This question is a "sequel" to the one I asked here. I have 2 DataFrames that look like this:
df1 =
Timestamp CP_ID Con Value
0 2018-01-02 07:30:00.000 3107 1 6275.20
1 2018-01-02 07:45:00.000 3107 1 6275.95
2 2018-01-02 08:00:00.000 3107 1 6276.70
3 2018-01-02 08:15:00.000 3107 1 6277.45
4 2018-01-02 08:30:00.000 3107 1 6278.19
df2 =
dStart dEnd CP_ID Con A_Id
0 2018-03-12 18:58:53 2018-03-12 21:19:33 30554 1 03FC4BA8
1 2018-04-16 17:53:25 2018-04-16 20:22:52 30554 1 03FC4BA8
2 2018-05-10 19:19:47 2018-05-10 21:28:04 30554 1 03FC4BA8
3 2018-05-26 18:03:19 2018-05-26 20:49:23 30553 1 03FC4BA8
4 2018-08-10 18:26:29 2018-08-10 20:57:15 30827 1 03FC4BA8
df2 is a list of all sessions from all users (dStart/dEnd of each session).
df1 is user specific session info (Timestamp throughout each session).
CP_ID and Con specify a unique location.
A_Id specifies a unique user.
I want to merge these two tables so that I'm left with all of the info for a given user's sessions.

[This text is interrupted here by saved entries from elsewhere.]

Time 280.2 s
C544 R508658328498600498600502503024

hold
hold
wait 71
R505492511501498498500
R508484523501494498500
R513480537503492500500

My current solution, as proposed by Wen-Ben in my previous post, is something like:
df = pd.merge(df2,df1,how='left',left_on=['CP_ID','Con'], \
right_on=['CP_ID','Con'])
df = df.loc[(df.Timestamp>df.dStart)&(df.Timestamp<df.dEnd)]
This accomplishes the task, but my issue is that it takes a relatively long time. I need to do this operation for thousands of users, and both steps (.merge and .loc) take a very long proportion of the runtime of my script.
Is there a more efficient way of doing this?